The key for gun control proponents is to figure out how to turn people’s willingness to take a single action in a moment into an effortless and sustainable long-term commitment.

Here’s one way to defeat the NRA: Ask people who are upset about this recent shooting to go online and sign up for automatic, monthly deductions to a fund devoted to breaking the grip of the NRA.

For every dollar the NRA spends in helping a political candidate, this new fund would spend $2 to help the opponent (whether in a primary race or general election). Many politicians are currently afraid that opposing the NRA would lead the organization to stop providing their campaigns with either cash contributions or in-kind support (such as advertisements and other forms of advocacy). Creating a fund that guaranteed a two-to-one match of NRA support — but for the other side, ideally who supports stronger gun control — would weaken the NRA’s political clout.

And how much should gun control proponents ask people to pledge?
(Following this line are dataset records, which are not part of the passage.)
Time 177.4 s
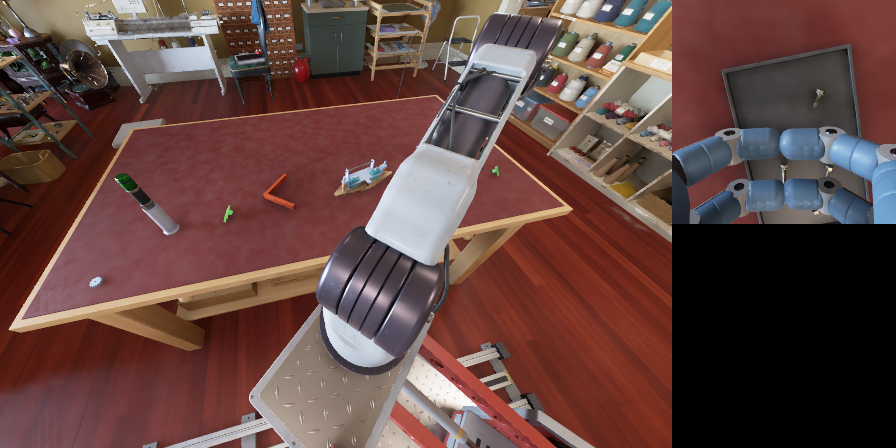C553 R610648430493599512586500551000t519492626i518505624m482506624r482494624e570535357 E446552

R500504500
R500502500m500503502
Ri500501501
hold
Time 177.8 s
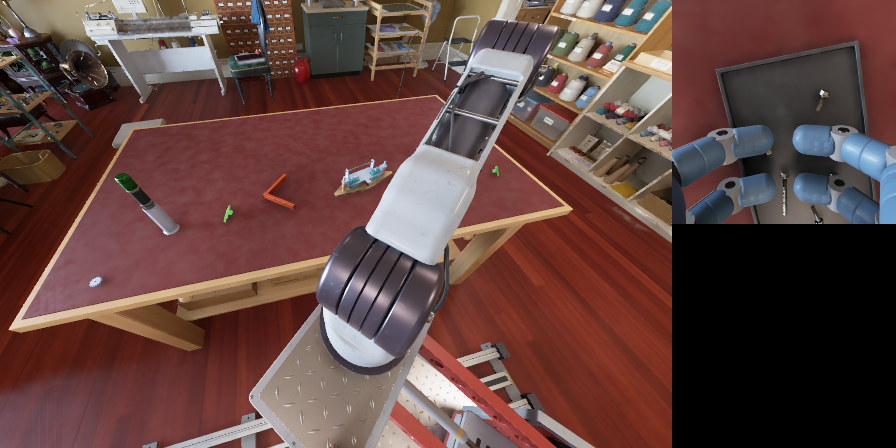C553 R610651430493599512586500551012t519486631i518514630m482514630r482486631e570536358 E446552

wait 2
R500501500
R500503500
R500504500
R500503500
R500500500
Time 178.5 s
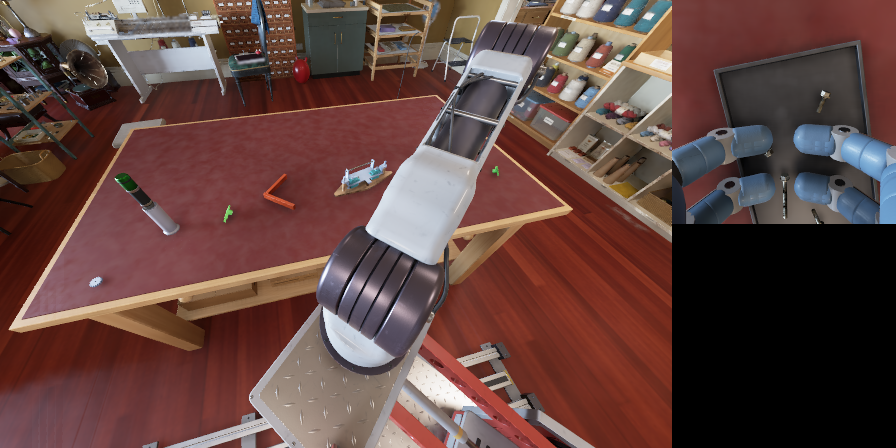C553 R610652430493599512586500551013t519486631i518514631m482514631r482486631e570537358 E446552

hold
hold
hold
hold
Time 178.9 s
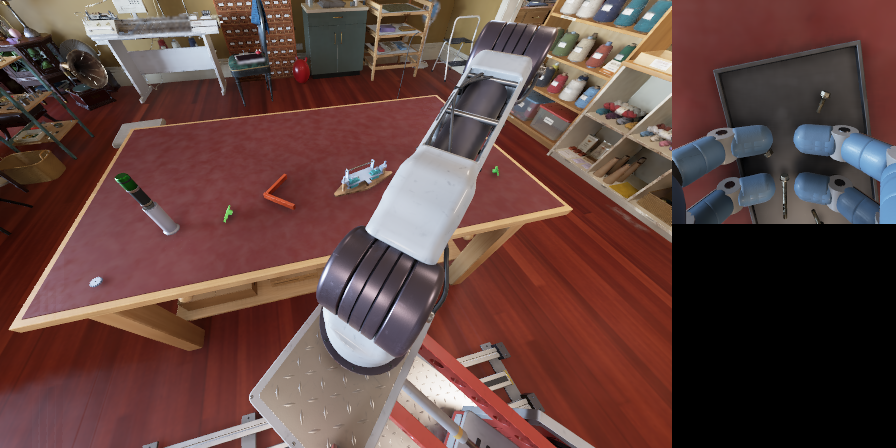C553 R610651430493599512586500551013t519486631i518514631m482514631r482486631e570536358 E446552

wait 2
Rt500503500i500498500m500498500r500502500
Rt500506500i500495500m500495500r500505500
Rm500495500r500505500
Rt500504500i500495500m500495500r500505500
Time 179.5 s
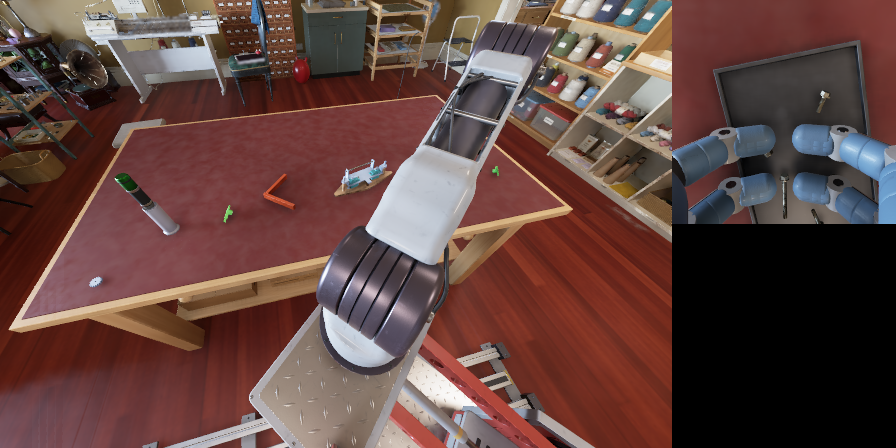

According to the Center for Responsive Politics, the NRA spent about $20 million on political activities in the 2012 election cycle; including a little more than $1 million on direct campaign contributions and around $8.5 million on independent campaigns in support of congressional candidates.

Will this work? I don’t know. There is a static quality to their analysis that bears watching. If liberal groups go head-to-head with the NRA, conservatives are sure to follow. A different kind of arms race may well ensue.

I hope Michael Bloomberg, George Soros, or some similar wealthy gun control advocate takes this seriously. Much conventional political conversation reflects the conventional wisdom of the 1990s: Gun control is simply too toxic. That may be an outdated view….

Political pros in both parties blame Democrats’ 1994 losses on the NRA. That experience has understandably chilled many Democrats’ ardor to press gun issues. Yet almost twenty years have passed. Republicans have solidly won previously-contested rural areas. Meanwhile, Republicans need to win back socially moderate suburban voters who might be repelled by efforts to loosen restrictions on high-capacity magazines. So Democrats have less to lose through support for gun control. America has become a more urban society. The percentage of Americans who own guns has declined. We elected (and reelected) a president named Barack Hussein Obama.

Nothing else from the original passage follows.